Is there any way to remove username and date from comments section?

It’s hidden. You report a bug and in the Importance field, select enhancement. Maybe the visibility could be improved. When you decide to file an enhancement request, you should read How to Report Bugs in LibreOffice - The Document Foundation Wiki to help you get along. The bug tracker is seriously difficult to use, be prepared when you start.

Thanks but I was asking if there’s already one. I know how to make an enhancement request on Bugzilla but if this feature has been asked for “almost a decade” as @melevolence says, hopefully someone made one already and I shouldn’t make a duplicate. It’s just that I’m having trouble with Bugzilla’s search features. For example the “summary:” filter seems to return only exact matches, so I can’t just type “summary:comment”.

Aha! Found it
https://bugs.documentfoundation.org/show_bug.cgi?id=86887
So let’s +1 this request
And yep, getting close to a decade indeed.

Sorry, I misread your comment.

That bug report is for Writer (which I rarely use, and can’t remember ever using comments in). My experience of it is just in Calc. I wonder if this has always been in Writer, but recently got ‘normalized’ into Calc too.
(It’s not clear which component OP is referring to.)

I also want to second this request. There are at least two scenarios that I encounter. One scenario is that I don’t want my clients to have insight into my workflow, and the other is that we sometimes need to give comments without identifying the person who does the commenting (because we as editors want to speak with one voice). I frequently have to delete all the comments towards the end and then re-insert them to avoid giving away this sort of information, which can mean as much as an hour extra work.
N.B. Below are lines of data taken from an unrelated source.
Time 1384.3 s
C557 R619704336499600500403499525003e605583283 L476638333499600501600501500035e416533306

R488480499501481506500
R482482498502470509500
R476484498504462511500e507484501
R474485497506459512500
Please, please remove this stupid time stamp and other identifying information. As OP points out, it is also unnecessary clutter.

I am against this information being removed. This information supports the responsibility of the writer.

This is a moral reason. It is bound to be ineffective, since there is no way to distinguish between the cases in which the author has a responsibility to make his editing habits available and those in which it does not. In any case, the right to privacy trumps any such concerns.

Not morally, but legally. I am glad that you have only one voice and you do not decide what is valid or invalid. Your idea of it only pervades in your head.

You are thinking too narrow here. There could be thousands of uses and reasons for putting in comments, and many of these will have nothing to do with legality. Look at the screenshot I posted above. It’s a spreadsheet with Bible references, and the popup notes give the Bible text. Why do I need my name and the date above every Bible reference, since I’m not the author of the New Testament?

@practica
This question is about Writer not Calc!

Fair enough, but some of the comments on here are talking about Calc, which just recently got this new “feature”.

@practica
There is already an error report on this: tdf#156885

I also would like this to be implemented. In universities, we use annotate scripts using LibreOffice, and it would be nice if there is an option to remove the timestamp from the comments.

If the sole reason for suppressing the metadata is more room, the following is one alternative that may help:

  1. Turn on line numbering. Tools > Line numbering > Show numbering. Blank lines - checked. Restart every new page - unchecked.
  2. In the print dialog’s option to print the comments, select “Place at end of page”.

The comments will be on succeeding pages, with line numbers to help you find the place.

Admittedly, not a perfect solution in every case, but good enough in most.

Happy Trails,

Loye W. Young, OP, JD
https://www.texaspreachers.org

I think this is changeable now under
Tools > Options > LibreOffice Calc > Display/Comment authorship
:slightly_smiling_face:

V 24.8.2
The question was tagged “writer”.
For Writer there isn’t such an option.